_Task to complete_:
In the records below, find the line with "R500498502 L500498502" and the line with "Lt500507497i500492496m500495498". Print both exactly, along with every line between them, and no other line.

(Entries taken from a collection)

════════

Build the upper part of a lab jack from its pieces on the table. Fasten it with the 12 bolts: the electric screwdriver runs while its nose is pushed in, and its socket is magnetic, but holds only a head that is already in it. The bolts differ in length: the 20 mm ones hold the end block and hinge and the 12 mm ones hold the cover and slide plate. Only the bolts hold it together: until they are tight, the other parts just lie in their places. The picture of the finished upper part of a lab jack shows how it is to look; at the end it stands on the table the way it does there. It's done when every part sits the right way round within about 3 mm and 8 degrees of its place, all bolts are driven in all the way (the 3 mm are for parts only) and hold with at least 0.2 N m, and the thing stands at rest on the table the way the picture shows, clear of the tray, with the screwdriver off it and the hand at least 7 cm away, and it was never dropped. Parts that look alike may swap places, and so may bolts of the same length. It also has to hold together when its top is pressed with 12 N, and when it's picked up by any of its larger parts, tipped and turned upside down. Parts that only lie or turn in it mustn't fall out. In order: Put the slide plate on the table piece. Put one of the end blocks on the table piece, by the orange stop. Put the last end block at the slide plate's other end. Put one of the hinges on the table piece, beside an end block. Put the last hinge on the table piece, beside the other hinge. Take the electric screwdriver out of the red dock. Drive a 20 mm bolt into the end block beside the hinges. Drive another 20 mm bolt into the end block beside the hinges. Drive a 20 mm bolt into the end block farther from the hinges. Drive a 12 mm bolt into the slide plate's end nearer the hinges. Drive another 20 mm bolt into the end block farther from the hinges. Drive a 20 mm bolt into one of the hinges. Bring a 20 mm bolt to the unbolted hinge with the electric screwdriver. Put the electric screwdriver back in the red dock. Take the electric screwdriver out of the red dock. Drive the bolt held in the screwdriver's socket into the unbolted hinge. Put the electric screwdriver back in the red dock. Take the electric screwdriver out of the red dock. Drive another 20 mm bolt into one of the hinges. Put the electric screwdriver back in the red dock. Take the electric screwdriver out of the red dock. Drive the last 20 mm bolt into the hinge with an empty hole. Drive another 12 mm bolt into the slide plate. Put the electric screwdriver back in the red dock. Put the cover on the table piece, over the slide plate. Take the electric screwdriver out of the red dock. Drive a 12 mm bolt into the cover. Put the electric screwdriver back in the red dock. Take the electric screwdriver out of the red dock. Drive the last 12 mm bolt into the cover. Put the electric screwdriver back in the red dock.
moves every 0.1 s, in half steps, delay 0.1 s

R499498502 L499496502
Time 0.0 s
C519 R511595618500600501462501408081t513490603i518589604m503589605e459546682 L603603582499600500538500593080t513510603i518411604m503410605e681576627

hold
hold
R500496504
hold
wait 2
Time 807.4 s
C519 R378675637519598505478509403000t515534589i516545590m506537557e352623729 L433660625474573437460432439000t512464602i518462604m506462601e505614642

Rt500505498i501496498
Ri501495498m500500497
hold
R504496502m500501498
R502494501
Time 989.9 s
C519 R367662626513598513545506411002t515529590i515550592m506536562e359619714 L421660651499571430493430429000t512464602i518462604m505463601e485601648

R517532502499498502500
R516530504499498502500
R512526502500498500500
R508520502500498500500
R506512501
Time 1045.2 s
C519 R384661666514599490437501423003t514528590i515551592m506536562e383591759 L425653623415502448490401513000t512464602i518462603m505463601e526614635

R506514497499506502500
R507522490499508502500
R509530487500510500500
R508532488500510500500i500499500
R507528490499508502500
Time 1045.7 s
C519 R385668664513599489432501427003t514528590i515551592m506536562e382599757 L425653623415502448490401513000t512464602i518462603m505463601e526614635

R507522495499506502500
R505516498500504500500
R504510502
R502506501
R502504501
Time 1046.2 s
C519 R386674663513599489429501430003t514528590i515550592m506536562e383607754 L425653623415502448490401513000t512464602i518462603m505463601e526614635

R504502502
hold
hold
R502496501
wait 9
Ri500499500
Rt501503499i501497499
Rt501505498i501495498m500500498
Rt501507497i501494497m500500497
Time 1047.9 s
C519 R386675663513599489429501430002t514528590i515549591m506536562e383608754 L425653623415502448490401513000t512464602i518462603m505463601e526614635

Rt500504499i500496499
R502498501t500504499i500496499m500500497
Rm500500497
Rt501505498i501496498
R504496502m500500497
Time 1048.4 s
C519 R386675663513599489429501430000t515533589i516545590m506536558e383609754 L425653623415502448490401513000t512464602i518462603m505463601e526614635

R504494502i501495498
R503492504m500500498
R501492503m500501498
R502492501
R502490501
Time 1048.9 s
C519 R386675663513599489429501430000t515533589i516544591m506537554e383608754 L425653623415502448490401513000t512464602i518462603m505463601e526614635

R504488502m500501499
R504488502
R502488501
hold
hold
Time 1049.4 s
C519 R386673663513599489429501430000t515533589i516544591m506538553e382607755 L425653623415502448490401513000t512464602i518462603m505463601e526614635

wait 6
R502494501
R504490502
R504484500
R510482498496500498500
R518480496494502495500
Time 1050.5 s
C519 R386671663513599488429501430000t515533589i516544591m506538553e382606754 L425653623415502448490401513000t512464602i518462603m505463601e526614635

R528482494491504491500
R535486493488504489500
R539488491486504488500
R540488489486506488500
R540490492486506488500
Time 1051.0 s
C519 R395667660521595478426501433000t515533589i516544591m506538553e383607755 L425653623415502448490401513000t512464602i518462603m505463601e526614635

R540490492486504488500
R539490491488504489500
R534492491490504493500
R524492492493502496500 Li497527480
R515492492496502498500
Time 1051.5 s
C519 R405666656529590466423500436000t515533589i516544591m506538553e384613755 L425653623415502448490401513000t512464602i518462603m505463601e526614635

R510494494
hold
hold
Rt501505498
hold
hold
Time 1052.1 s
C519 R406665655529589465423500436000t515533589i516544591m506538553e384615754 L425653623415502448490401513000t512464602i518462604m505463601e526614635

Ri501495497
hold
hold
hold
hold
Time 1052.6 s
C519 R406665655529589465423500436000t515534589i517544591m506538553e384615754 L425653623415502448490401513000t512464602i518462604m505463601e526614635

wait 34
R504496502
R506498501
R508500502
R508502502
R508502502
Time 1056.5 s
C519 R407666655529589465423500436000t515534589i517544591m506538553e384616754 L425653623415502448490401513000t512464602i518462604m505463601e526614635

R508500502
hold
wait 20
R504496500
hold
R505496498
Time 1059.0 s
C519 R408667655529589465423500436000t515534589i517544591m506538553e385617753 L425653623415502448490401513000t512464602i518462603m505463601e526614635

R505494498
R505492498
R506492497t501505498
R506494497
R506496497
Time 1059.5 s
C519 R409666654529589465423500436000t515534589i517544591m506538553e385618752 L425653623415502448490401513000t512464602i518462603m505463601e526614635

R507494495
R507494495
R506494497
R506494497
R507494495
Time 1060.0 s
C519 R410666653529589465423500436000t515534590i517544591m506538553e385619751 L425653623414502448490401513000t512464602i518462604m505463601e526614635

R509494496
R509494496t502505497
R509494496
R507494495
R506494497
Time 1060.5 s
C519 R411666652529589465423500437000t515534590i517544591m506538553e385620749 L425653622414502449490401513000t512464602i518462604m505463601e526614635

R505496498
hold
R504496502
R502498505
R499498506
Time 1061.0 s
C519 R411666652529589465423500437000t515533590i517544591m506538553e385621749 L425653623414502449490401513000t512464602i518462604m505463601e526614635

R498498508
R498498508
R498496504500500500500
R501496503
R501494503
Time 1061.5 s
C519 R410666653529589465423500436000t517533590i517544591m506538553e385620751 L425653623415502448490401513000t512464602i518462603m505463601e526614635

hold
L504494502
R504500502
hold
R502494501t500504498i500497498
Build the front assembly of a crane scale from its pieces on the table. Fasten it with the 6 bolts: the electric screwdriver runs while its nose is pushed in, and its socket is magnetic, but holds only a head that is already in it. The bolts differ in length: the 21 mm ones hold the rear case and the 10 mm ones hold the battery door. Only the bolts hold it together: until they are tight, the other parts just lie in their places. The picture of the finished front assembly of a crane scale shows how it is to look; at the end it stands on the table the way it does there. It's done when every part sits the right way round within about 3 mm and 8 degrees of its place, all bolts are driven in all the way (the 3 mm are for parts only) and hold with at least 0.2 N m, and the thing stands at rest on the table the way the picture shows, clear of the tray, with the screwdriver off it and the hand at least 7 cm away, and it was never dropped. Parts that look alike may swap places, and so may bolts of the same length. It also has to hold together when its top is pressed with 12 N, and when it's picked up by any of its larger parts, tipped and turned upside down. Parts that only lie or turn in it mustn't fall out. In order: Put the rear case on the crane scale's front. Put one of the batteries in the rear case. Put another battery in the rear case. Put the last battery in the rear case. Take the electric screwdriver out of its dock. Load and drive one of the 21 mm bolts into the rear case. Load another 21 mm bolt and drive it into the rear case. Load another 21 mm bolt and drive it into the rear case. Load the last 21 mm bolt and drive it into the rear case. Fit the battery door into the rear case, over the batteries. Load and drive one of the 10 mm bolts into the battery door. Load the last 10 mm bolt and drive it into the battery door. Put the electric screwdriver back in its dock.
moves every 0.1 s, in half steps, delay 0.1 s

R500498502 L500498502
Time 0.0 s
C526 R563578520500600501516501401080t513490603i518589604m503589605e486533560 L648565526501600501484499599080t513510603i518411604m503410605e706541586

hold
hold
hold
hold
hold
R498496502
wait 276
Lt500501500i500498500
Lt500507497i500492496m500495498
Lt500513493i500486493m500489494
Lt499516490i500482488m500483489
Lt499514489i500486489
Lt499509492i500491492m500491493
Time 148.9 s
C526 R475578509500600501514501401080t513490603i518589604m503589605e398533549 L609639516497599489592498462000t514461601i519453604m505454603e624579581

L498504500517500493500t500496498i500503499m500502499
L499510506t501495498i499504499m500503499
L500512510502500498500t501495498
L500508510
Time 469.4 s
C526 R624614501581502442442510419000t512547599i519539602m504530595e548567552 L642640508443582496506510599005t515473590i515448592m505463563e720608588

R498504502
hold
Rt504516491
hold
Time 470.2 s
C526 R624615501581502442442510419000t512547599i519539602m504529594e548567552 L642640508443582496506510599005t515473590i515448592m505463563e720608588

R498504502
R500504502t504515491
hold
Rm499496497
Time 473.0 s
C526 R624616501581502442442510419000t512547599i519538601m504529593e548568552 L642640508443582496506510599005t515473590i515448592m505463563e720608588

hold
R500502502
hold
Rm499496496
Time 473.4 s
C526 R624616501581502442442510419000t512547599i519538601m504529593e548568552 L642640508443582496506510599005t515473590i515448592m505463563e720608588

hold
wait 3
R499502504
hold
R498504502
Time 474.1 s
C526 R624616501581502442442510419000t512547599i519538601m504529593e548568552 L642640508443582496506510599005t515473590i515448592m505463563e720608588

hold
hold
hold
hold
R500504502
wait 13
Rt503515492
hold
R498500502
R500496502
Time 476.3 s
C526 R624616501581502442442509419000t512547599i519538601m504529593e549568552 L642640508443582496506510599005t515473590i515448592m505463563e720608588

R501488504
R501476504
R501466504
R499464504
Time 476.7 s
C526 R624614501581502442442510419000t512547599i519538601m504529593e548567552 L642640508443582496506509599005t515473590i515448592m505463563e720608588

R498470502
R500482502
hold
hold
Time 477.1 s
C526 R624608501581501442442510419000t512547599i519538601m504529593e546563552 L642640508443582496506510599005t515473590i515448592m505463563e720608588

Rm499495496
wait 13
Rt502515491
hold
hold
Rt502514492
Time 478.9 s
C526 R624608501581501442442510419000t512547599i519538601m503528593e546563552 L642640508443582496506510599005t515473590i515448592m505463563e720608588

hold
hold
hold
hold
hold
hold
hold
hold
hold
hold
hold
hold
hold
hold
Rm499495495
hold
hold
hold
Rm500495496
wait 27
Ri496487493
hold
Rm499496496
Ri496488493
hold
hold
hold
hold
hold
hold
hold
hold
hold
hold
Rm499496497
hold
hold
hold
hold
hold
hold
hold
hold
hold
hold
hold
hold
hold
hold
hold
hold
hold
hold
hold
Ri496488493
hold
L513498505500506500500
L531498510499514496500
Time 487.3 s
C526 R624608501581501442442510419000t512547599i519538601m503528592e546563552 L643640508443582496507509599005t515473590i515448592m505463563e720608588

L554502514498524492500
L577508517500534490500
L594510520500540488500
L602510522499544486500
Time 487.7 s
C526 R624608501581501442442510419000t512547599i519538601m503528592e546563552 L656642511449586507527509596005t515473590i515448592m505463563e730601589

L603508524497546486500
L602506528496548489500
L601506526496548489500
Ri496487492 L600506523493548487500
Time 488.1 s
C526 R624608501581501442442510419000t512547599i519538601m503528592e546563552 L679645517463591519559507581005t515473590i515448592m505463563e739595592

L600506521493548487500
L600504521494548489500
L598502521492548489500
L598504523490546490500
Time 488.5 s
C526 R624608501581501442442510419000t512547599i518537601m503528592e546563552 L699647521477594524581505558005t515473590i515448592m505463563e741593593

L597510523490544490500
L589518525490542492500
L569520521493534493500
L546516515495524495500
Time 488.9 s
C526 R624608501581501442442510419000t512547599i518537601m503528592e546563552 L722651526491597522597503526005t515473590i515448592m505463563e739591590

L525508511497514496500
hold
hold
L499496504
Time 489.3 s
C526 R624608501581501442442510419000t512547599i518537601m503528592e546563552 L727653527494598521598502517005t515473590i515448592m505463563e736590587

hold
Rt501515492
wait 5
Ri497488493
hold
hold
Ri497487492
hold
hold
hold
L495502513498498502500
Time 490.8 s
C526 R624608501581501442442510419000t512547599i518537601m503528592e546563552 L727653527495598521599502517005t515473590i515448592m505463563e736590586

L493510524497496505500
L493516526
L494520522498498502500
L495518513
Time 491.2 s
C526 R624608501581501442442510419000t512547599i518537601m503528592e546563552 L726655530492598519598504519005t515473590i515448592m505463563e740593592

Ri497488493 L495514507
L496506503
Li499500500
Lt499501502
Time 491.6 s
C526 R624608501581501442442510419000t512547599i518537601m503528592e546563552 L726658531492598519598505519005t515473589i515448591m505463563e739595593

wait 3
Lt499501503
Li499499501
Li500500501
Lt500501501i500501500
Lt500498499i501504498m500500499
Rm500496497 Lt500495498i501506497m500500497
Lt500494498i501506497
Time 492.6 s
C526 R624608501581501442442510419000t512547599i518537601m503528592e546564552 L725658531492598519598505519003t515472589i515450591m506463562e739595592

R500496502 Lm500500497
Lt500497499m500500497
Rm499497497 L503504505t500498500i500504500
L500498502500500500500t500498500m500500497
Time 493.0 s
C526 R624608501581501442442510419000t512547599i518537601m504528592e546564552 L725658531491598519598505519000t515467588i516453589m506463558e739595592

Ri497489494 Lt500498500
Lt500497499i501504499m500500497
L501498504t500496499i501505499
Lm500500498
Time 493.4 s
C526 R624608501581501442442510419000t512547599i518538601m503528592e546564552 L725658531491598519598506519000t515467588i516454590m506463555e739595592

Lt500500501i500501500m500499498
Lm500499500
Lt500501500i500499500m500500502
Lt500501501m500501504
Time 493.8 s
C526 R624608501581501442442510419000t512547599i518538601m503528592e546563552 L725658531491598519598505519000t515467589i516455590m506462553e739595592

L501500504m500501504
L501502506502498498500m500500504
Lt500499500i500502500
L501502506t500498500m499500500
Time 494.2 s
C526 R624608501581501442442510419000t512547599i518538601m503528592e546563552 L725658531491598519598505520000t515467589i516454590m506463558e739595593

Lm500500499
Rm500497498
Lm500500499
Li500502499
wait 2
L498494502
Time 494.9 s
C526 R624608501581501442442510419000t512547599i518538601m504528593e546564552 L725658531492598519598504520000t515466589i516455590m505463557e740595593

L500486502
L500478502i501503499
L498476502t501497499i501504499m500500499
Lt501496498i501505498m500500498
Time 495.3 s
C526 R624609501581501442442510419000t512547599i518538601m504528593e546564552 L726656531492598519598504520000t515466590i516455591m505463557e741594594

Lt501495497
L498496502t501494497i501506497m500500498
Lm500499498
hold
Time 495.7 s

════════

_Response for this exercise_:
R500498502 L500498502
Time 0.0 s
C526 R563578520500600501516501401080t513490603i518589604m503589605e486533560 L648565526501600501484499599080t513510603i518411604m503410605e706541586

hold
hold
hold
hold
hold
R498496502
wait 276
Lt500501500i500498500
Lt500507497i500492496m500495498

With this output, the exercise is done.